Langton Capital – 2017-09-19 – Delivery, J Holt, price checks, Everyman & other:
Delivery, J Holt, price checks, Everyman & other:
A DAY IN THE LIFE:
Got a bit carried away on the delivery section below & ran out of time. On to the news:
DELIVERY – WHAT’S THE FUTURE:
• Having watched the kids’ animation Wall-e again recently, where obese humans on a space ship fleeing a polluted earth become so, well, lazy, that they can’t do anything for themselves, it made me ponder delivery.
• You could write a book. And we may do, but not here and not at stupid o’clock on a Tuesday morning so these will be brief comments.
• We get it, you’re watching the telly:
o When you’re just back from a night out & get the munchies or when you simply can’t leave the TV because the X-Factor’s on, you may value a delivery.
o Laziness by another name, let’s call it convenience, becomes a priority.
• We also get that restaurants need to play the game.
o If rivals offer delivery, you may have to offer delivery.

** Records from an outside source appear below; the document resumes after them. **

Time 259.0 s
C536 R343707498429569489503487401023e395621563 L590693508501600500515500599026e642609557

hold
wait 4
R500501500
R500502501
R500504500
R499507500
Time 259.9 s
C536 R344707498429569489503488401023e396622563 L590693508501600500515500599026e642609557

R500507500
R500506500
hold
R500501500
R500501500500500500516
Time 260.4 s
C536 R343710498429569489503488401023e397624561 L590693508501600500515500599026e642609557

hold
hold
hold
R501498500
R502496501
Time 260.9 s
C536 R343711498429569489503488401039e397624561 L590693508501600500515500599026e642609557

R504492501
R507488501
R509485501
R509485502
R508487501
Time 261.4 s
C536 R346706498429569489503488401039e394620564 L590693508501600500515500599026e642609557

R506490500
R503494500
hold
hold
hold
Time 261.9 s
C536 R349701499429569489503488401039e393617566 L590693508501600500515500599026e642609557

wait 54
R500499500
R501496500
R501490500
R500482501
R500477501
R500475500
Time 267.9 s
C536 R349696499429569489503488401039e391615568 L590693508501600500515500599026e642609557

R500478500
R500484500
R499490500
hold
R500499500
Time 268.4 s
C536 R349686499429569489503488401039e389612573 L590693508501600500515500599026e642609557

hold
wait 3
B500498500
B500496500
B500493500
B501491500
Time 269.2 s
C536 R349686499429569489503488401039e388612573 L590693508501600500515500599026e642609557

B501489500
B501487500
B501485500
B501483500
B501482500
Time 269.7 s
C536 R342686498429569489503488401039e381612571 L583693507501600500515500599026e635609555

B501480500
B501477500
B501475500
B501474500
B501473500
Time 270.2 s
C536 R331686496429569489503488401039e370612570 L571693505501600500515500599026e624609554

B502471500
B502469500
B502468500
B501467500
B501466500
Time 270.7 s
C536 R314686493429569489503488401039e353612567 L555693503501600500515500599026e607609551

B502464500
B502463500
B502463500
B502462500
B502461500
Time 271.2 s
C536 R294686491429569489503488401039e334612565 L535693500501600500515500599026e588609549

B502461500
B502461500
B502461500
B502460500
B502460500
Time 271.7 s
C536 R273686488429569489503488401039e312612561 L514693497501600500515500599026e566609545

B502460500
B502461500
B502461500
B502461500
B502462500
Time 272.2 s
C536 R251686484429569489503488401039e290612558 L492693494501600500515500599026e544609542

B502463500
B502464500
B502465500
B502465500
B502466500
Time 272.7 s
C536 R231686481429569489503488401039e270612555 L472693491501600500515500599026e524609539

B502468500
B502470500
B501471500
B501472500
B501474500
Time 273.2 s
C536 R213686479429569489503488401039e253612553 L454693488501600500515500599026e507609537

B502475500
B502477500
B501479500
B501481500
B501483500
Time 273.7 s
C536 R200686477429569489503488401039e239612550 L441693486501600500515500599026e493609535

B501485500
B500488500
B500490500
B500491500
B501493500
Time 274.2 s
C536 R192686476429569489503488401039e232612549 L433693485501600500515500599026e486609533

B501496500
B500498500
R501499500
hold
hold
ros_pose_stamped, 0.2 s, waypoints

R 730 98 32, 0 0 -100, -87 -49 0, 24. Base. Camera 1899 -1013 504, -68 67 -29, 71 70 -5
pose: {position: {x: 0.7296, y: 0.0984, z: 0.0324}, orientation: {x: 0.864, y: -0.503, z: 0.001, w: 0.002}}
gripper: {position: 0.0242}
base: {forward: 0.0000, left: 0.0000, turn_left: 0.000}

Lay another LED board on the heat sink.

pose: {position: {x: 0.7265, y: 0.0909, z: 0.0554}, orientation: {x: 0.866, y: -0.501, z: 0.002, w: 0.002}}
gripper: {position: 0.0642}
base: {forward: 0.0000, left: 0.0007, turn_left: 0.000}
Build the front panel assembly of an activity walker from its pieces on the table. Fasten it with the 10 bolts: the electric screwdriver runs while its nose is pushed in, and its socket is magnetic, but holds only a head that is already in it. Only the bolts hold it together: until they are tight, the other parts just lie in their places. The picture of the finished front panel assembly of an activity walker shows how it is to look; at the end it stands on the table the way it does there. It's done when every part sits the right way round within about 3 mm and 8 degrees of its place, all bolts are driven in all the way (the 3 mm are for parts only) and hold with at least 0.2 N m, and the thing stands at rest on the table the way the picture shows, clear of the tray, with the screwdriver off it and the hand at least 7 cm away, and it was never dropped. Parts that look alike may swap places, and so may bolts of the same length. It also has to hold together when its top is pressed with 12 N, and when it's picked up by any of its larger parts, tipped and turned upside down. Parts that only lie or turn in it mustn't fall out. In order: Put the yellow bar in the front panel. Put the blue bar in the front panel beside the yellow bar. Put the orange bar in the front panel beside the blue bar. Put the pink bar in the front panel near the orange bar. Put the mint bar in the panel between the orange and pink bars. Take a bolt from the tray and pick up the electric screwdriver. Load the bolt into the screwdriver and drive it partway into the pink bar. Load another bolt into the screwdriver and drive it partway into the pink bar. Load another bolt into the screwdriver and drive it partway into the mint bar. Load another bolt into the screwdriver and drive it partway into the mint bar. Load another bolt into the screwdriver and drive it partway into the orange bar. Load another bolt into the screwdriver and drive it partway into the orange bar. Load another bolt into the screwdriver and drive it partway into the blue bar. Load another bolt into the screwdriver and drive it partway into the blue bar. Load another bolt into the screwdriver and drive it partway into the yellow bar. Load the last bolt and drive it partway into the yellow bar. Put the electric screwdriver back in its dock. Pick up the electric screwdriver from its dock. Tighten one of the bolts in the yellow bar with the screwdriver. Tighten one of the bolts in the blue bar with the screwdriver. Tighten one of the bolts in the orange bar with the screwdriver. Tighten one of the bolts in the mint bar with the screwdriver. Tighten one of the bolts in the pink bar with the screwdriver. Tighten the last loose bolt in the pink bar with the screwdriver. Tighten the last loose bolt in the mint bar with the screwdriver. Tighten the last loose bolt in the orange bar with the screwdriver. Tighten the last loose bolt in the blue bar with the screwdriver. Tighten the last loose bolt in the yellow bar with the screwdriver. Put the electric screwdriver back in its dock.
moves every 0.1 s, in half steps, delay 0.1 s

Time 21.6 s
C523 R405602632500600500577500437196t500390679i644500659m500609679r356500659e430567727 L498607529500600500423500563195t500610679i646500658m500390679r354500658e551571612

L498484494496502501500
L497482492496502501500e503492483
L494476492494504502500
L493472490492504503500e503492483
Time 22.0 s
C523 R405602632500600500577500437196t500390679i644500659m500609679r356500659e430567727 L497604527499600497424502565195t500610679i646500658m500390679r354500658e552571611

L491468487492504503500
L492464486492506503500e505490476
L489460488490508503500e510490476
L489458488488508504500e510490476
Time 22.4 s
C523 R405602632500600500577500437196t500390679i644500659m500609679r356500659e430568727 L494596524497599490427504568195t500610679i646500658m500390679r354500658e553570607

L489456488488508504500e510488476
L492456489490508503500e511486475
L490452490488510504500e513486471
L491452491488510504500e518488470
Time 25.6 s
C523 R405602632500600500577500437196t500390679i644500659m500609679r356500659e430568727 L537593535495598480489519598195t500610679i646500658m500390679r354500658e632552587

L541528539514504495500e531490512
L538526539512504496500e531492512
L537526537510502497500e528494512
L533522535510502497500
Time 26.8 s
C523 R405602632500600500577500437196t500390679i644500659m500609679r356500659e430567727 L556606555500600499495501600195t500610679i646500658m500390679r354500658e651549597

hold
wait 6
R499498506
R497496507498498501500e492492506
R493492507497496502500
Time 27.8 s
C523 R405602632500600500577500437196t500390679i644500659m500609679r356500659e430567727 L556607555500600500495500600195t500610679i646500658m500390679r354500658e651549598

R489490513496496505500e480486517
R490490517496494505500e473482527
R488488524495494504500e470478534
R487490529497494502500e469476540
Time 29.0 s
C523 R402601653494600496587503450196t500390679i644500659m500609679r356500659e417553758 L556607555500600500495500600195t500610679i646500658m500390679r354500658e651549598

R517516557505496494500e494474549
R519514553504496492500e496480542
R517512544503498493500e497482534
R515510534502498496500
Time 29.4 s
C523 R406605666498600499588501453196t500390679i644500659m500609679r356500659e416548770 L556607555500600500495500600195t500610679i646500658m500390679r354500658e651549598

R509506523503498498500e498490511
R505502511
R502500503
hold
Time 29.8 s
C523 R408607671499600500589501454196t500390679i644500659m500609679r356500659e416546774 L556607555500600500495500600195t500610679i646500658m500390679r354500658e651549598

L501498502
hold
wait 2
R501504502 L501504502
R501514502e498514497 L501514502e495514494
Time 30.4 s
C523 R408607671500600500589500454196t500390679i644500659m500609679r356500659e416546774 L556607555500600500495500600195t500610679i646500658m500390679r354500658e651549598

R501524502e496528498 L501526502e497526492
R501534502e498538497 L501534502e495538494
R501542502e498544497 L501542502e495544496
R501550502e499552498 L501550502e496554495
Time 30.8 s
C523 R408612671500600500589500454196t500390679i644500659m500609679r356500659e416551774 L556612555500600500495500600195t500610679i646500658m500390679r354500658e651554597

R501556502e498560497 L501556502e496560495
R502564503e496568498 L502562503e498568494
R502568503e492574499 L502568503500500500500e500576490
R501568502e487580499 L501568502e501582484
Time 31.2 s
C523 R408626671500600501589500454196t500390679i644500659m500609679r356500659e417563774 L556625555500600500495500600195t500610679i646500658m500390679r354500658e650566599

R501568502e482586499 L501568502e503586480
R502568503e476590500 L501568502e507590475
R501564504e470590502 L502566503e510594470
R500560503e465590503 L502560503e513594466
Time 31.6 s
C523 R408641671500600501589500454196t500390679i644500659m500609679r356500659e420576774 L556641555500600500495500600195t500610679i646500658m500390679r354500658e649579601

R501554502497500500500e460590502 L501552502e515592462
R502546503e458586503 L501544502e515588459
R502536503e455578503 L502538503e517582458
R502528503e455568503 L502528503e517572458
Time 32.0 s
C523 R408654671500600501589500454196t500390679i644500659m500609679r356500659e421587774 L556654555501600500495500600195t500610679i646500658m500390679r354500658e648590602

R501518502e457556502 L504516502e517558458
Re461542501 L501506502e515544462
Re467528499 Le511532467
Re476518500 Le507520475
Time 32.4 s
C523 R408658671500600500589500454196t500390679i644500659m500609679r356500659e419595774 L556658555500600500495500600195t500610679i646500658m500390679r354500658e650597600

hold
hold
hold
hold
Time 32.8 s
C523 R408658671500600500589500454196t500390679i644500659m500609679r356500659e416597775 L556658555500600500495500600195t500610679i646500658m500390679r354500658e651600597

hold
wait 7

o But why so it if you can avoid it?
o You take a massive margin hit.
o You have bikers and others clogging up your pass.
o You lose control of the brand. If the food arrives in a poor condition, your brand may suffer. Etc. Etc.
• But what, if anything, happens during the journey from the restaurant to your table, that actually improves the food?
o Absolutely nothing.
o The food will be colder. Or it may be randomly hot and cold.
o It may be late.
o The delivery company may not be able to find your house & text you up after you’ve gone to bed to apologise.
o Pizzas may be upside down.
o You can’t send it back.
o Nor can you complement the chef but, realistically, would you ever want to?
• So where to from here?
o We would contend that ‘delivery driven growth’ is almost something that the restaurant industry could do well without.
o That said, see our comments on ‘play the game’ above.
o Delivery companies need to be profitable. The risk, surely, is that they get found out before they can become so?
o That said, pure delivery operators, such as Domino’s and perhaps even Just Eat, could have created a permanent niche.
• Comments – albeit a small sample size.
o To be honest, it’s pricey & I know I should rather cook.
o It’s got legs but it’s anti-social.
o I feel guilty when I use delivery. It costs too much & I don’t like to think of myself as lazy.
PUB, RESTAURANT & DRINK PRODUCERS:
• Manchester brewer & pub company Joseph Holt has delivered FY accounts to Companies’ House. The group reports revenues in the year to December 2016 of £59.2m, up from £54.3m last year.
• Joseph Holt reports 2016 profits before tax of £2.43m, up from £2.40m last year.
• Joseph Holt reports ‘the brewing industry continues to experience tough trading conditions. The company has made significant efforts in developing its managed estate, tenanted opportunities and free trade business. Turnover and gross profit both increased by over 9% in 2016. Notwithstanding the significant investment made in establishing the Pub Restaurant Division and in developing the new pub concepts in the Community Division, each of which the Board is confident will generate substantial growth in the future, this impressive performance has driven 4.2% growth in EBITDA and 1.3% growth in operating profit.’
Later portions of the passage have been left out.